Der zweite wäre großflächiger, mit urbaner Gewalt, wie wir sie in
Ansätzen schon kennen.
*„Etablierte Forschung“
*/Wer würde am Ende gewinnen?/
Langfristig wird sich die nationale Idee behaupten, weil
Post-Nationalismus weder ökonomisch noch sozial tragfähig ist. Aber der
Preis wäre enorm: unzählige Tote, zerstörte Infrastruktur,
jahrzehntelanger Wiederaufbau. Man kann es mit dem Zerfall der
Sowjetunion vergleichen – nur wahrscheinlich mit mehr Gewalt.
/Sie sprechen in Ihren Aufsätzen von plötzlichen Kipppunkten./
Ja. In Bosnien hielten 1990 noch 90 Prozent der Menschen ihre
Beziehungen zu anderen Ethnien für gut. Zwei Jahre später war
Jugoslawien zerbrochen und es folgten Massaker, Folter, Vertreibungen.
Die trügerische Ruhe kurz vor dem Sturm nennt man Normalitätsbias – man
denkt, weil heute noch alles funktioniert, wird es morgen auch so sein.
/Manche sagen, solche Warnungen kämen vor allem von rechts./
Das ist zu kurz gegriffen. Auch linke Theoretiker wie in der
französischen Schrift „Der kommende Aufstand“ (/L'Insurrection qui
vient/) entwerfen Szenarien, wie man durch Angriffe auf urbane
Infrastruktur Chaos auslöst, um politische Macht zu ergreifen. Migration
als Auslöser von Konflikten betrifft Arbeiterviertel genauso wie
konservative Milieus. Und wenn Eliten versuchen, diese Spannungen zu
ignorieren, wächst die Bereitschaft zu Gewalt auf allen Seiten.

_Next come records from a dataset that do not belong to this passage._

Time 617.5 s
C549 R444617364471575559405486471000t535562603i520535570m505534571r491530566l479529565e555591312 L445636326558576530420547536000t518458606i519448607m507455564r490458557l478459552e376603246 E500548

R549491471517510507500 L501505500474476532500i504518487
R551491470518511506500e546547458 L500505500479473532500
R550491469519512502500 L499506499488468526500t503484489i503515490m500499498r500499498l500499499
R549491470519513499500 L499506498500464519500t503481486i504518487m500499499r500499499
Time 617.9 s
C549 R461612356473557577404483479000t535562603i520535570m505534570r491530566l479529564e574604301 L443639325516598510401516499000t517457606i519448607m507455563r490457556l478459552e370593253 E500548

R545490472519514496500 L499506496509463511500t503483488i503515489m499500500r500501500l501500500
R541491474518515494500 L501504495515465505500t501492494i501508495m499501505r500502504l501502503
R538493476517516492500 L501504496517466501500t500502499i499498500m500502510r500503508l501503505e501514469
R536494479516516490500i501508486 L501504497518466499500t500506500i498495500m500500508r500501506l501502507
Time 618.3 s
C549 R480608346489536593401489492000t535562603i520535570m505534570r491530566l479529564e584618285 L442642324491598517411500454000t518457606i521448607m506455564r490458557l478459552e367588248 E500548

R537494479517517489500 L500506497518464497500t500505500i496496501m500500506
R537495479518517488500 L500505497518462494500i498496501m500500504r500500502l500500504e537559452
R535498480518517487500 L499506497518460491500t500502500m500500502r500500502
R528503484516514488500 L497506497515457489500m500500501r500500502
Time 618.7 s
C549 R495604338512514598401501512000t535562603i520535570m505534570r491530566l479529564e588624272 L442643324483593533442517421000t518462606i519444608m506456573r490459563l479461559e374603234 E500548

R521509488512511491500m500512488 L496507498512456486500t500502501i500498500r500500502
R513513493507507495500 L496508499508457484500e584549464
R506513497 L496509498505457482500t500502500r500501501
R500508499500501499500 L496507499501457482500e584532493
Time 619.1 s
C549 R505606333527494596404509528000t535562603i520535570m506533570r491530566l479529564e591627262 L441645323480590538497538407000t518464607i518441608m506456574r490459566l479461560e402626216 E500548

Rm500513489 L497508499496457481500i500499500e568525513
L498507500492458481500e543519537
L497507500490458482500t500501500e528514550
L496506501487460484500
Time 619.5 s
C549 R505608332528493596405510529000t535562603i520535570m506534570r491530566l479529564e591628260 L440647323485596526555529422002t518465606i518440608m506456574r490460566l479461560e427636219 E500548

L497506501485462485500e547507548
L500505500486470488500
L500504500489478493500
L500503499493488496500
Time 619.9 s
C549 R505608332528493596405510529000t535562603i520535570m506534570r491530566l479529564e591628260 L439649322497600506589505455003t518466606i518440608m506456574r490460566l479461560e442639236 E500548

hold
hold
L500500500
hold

/Sie sind einer der wenigen Forscher, die eine Gefahr von Bürgerkriegen
hier in Westeuropa offen thematisieren. Warum tun Ihre Kollegen das nicht?/
Meine Thesen stützen sich auf etablierte Forschung – Barbara Walter,
Robert Putnam, Monica Duffy Toft. Die Annahme, der Westen sei „immun“
gegen Bürgerkrieg, ist wissenschaftlich nicht haltbar. Viele
Fachkollegen sehen ähnliche Risiken, äußern sich aber nur hinter
verschlossenen Türen.
/Wie hoch ist das Risiko konkret?/
Wenn ich mein Bauchgefühl sprechen lasse: hoch, wahrscheinlich innerhalb
der nächsten fünf Jahre. Das hat damit zu tun, dass ich keinerlei
politische Anzeichen für eine ernsthafte Problemlösung sehe – weder
Führungspersönlichkeiten mit dem Willen noch mit der Fähigkeit, den Kurs
zu ändern. Wenn wir es statistisch betrachten, stütze ich mich auf die
Arbeit der Politikwissenschaftlerin Barbara Walter. Sie hat auf Basis
weltweiter Daten errechnet, dass in einem Land, in dem die strukturellen
Bedingungen für einen Bürgerkrieg erfüllt sind, die jährliche
Eintrittswahrscheinlichkeit bei etwa 4 Prozent liegt. Rechnet man das
auf fünf Jahre hoch, ergibt sich eine kumulative Wahrscheinlichkeit von
rund 18,5 Prozent. Das heißt: Selbst wenn es im ersten Jahr nicht
passiert, bleibt das Risiko in jedem Folgejahr bestehen und summiert sich.
Dazu kommt ein weiterer Faktor aus der Bürgerkriegsliteratur:
Bürgerkriege „springen“ oft auf Nachbarländer über. Bricht ein solcher
Konflikt in einem europäischen Land aus – nehmen wir Frankreich als
Beispiel –, dann ist die Wahrscheinlichkeit hoch, dass sich die Unruhen
auf Nachbarstaaten übertragen. Walter gibt dafür keine feste
Prozentzahl, aber wenn man konservativ 50 Prozent annimmt und diese
Kettenreaktion auf eine Gruppe von zehn Ländern mit denselben
Risikofaktoren überträgt, steigt die Fünfjahreswahrscheinlichkeit im
europäischen Kontext leicht auf 60 Prozent oder mehr.
/Bereiten Sie persönlich sich auf ein Bürgerkriegsszenario vor?/
Ich bin kein Prepper, habe keine Waffen und baue keine Festung. Meine
Aufgabe ist es, die Lage zu verstehen und öffentlich darüber zu
sprechen. Wer sich praktisch vorbereiten will, findet bei
spezialisierten Organisationen viele Hinweise. Meine Hoffnung ist, dass
durch Aufklärung genug Menschen und Ideen zusammenkommen, um vielleicht
doch einen friedlicheren Weg zu finden – auch wenn ich da nicht
übermäßig optimistisch bin.
/Vielen Dank für das Gespräch./
unser Kommentar: Als Information zur Kenntnisnahme, wobei für uns das kriegerische Geschehen, wie z. B. in der Ukraine sowie in Israel, Palästina und sonstwo, keinerlei Zustimmung bzw. Rechtfertigung erhält.
unser weiterer Kommentar: Zitat: Und wenn Eliten versuchen, diese Spannungen zu
ignorieren, wächst die Bereitschaft zu Gewalt auf allen Seiten. Zitatende
Und wenn Teile der Eliten diesen Zustand zum Zwecke der eigenen Besitzstandswahrung herbeiführen, missachten diese ihren selbstgewählten gesellschaftlichen Auftrag, die öffentliche Ordnung aufrecht zu erhalten.